АНДРЕЕВНА (в конец, запутавшись). Ну, наших искать и садиться там, где место есть...
ИЛЬЯ СЕРГЕЕВИЧ. Садись на свое место.
Андреевна садится. Вокруг веселое оживление.
ИЛЬЯ СЕРГЕЕВИЧ. Тихо!
Все замолкают.
Илья Сергеевич неспеша прохаживается по помещению. Повернувшись спиной к аудитории, поднимает руку, касается модели У-2.

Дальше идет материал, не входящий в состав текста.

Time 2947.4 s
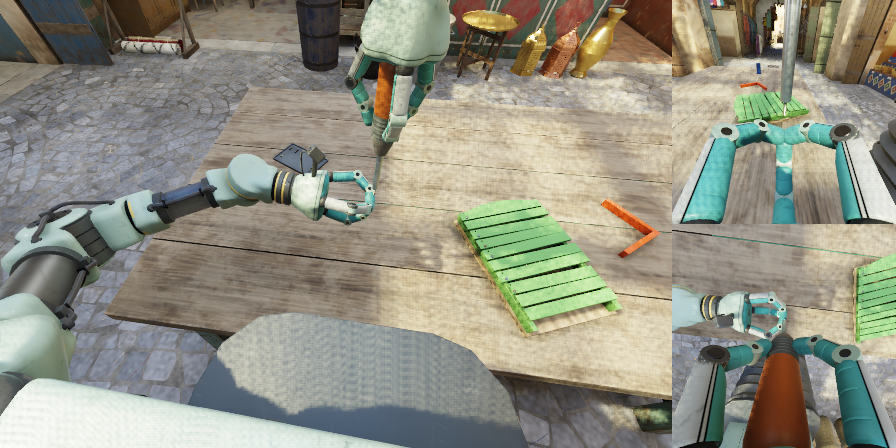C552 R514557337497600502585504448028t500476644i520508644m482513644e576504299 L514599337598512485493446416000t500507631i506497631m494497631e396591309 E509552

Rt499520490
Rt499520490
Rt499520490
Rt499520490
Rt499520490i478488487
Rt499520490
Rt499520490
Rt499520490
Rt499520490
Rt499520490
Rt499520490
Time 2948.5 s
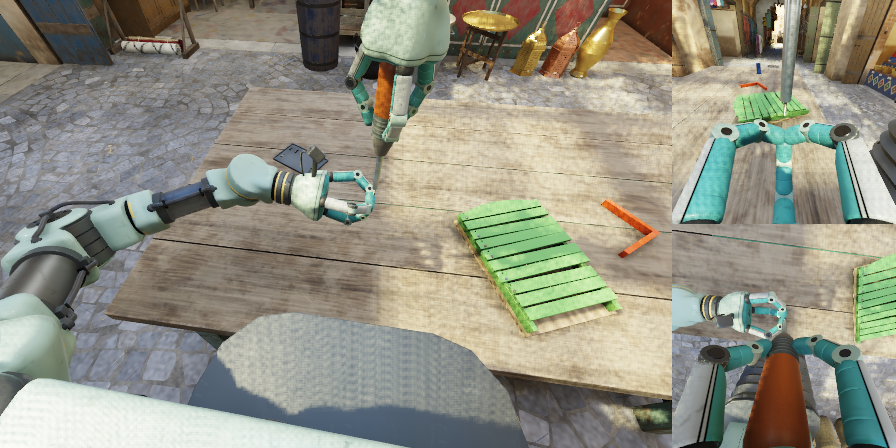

ИЛЬЯ СЕРГЕЕВИЧ. Итак. Ведомый сбит, база уничтожена. Самолет находится над территорией противника. Горючего не хватит даже до линии фронта. Наступает растерянность. В таких случаях рука сама тянется к пистолету. В таких случаях это кажется единственно правильным решением. Мы называем это малодушием. Да, выхода нет. Никто не придет на помощь. В ближайшее время засекут с земли зенитчики. И вот вспышки, сильный удар. Надо принимать решение. Надо прыгать в темноту. Что мы знаем о темноте? Темнота не есть свет. Но свет одинаков везде и имеет постоянную природу. А темнота территории противника отличается от темноты освобожденной территории, так же как отличается черное от белого, холодное от горячего, истина от заблуждения. Итак надо прыгать и неизвестно, что ждет тебя там внизу. В эти минуты надо думать о первых. Надо вспоминать тех, кто летал на кубометре реек, о тех, кого жены целовали в лоб, провожая на летное поле. Что, испытал Сергеев при перелете Москва-Петербург? О чем думал Чкалов, пролетая под мостом? Что решил для себя Талалихин? Как поступили бы они? Путь летчика лишен отступления. Летчик имеет дело с практикой, той самой практикой, которая является критерием истины и основой бесконечного познания. Бесконечного познания, целью которого является недостижимый горизонт. Многие полагают, что практика – это только количество налетанных часов. Но это только начало пути. С рождения нам говорят, что нельзя отступать, нельзя бояться и проигрывать. Но нас не учат падать, не учат признавать свое поражение. Нам советуют признавать свои ошибки. Ошибки, но не поражения! В прошлый раз мы говорили о том, что между механиком и летчиком существует огромная разница. Один остается на базе, другой улетает на территорию противника. Только там, где все против тебя, начинается практика. Только там, над территорией врага, крылья становятся золотыми. И тогда линия горизонта уходит вниз, тогда исчезают пробоины и появляется горючее. И тогда ты видишь небесную эскадрилью, и в твои наушники врываются позывные Ведомого. Но сначала нужно упасть. Упасть на мокрые сучья леса, вжаться в мох и под лай овчарок, признаться – да, меня сбили. Я потерял машину, вокруг враги. Но, во мне нет малодушия. Я убил в себе механика, убил эту тварь, живущую ради пайка и спирта. Мне не надо знать, как работает двигатель. Моя цель – это горизонт, плавно уходящий вниз.